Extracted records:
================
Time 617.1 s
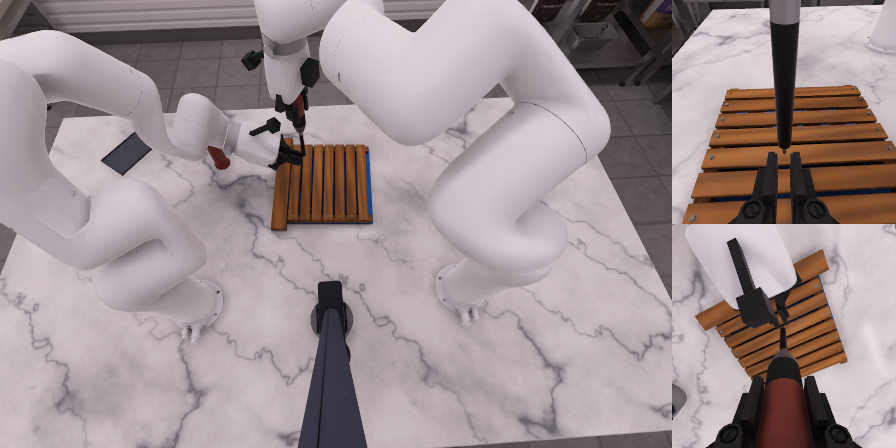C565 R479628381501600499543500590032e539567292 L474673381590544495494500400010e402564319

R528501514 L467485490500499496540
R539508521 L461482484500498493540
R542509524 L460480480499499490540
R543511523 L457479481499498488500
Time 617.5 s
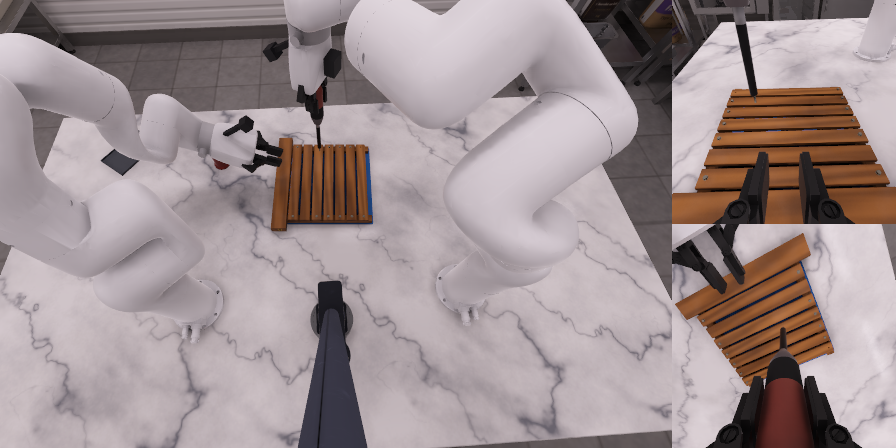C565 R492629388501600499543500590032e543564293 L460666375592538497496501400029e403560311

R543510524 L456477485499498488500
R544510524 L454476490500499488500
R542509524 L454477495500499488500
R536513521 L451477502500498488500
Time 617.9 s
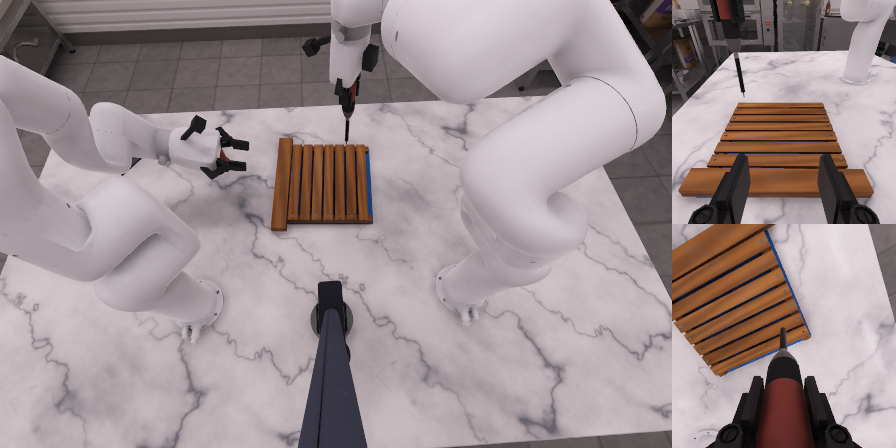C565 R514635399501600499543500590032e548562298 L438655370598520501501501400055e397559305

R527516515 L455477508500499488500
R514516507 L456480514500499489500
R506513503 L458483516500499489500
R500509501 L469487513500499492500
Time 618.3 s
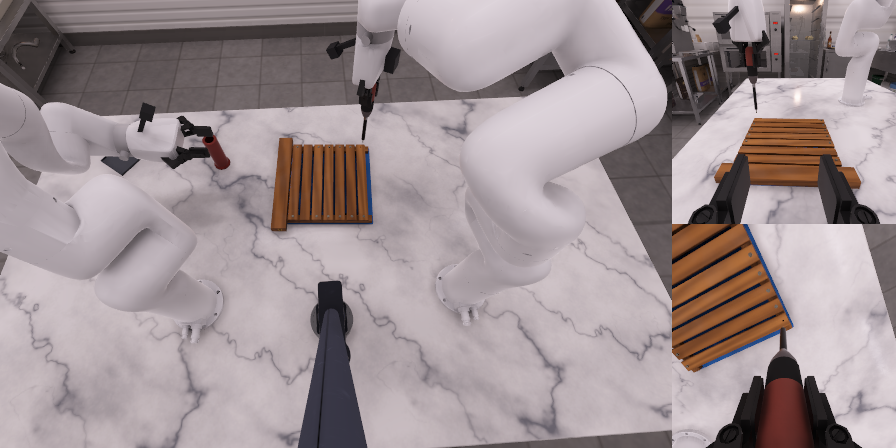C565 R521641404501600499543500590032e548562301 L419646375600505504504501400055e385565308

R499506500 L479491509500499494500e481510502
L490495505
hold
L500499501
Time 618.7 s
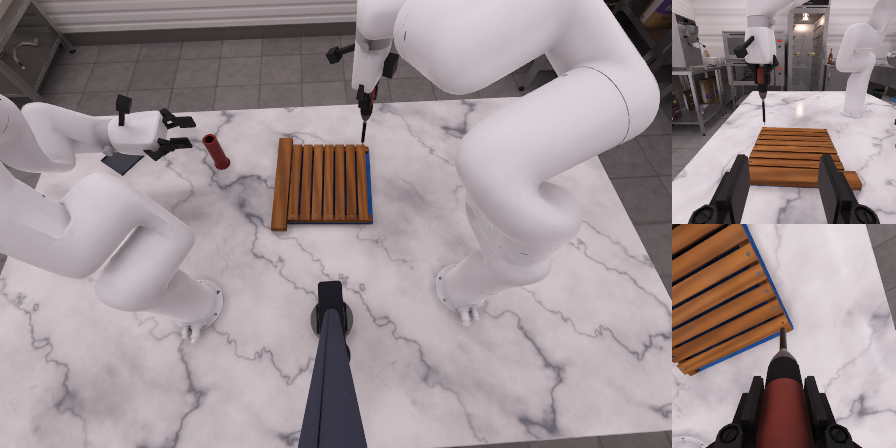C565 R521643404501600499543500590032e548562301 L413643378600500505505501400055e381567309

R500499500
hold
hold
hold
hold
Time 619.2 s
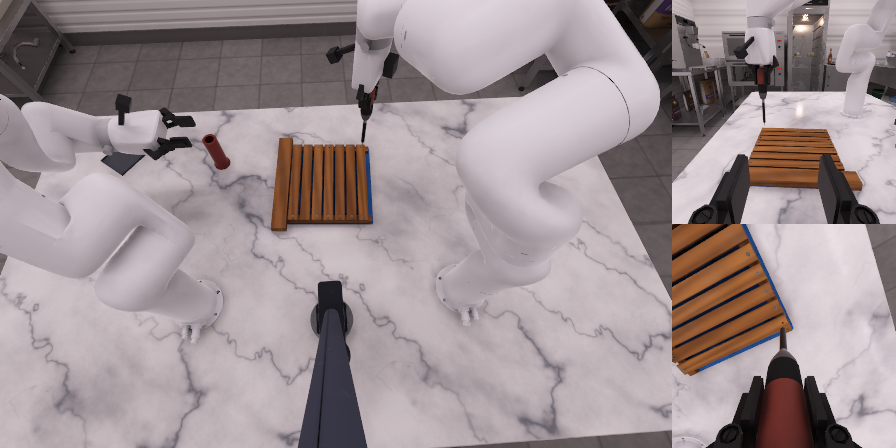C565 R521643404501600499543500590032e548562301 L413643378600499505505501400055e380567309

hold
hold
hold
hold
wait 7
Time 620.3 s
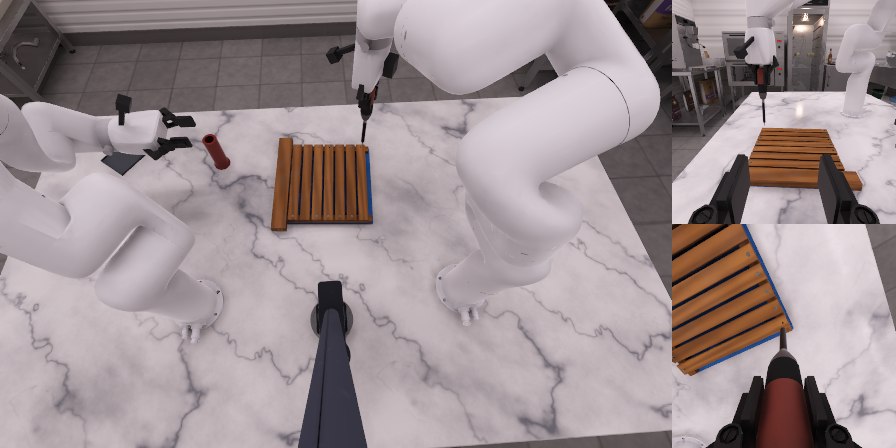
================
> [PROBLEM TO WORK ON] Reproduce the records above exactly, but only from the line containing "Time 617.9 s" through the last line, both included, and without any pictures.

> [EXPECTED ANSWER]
Time 617.9 s
C565 R514635399501600499543500590032e548562298 L438655370598520501501501400055e397559305

R527516515 L455477508500499488500
R514516507 L456480514500499489500
R506513503 L458483516500499489500
R500509501 L469487513500499492500
Time 618.3 s
C565 R521641404501600499543500590032e548562301 L419646375600505504504501400055e385565308

R499506500 L479491509500499494500e481510502
L490495505
hold
L500499501
Time 618.7 s
C565 R521643404501600499543500590032e548562301 L413643378600500505505501400055e381567309

R500499500
hold
hold
hold
hold
Time 619.2 s
C565 R521643404501600499543500590032e548562301 L413643378600499505505501400055e380567309

hold
hold
hold
hold
wait 7
Time 620.3 s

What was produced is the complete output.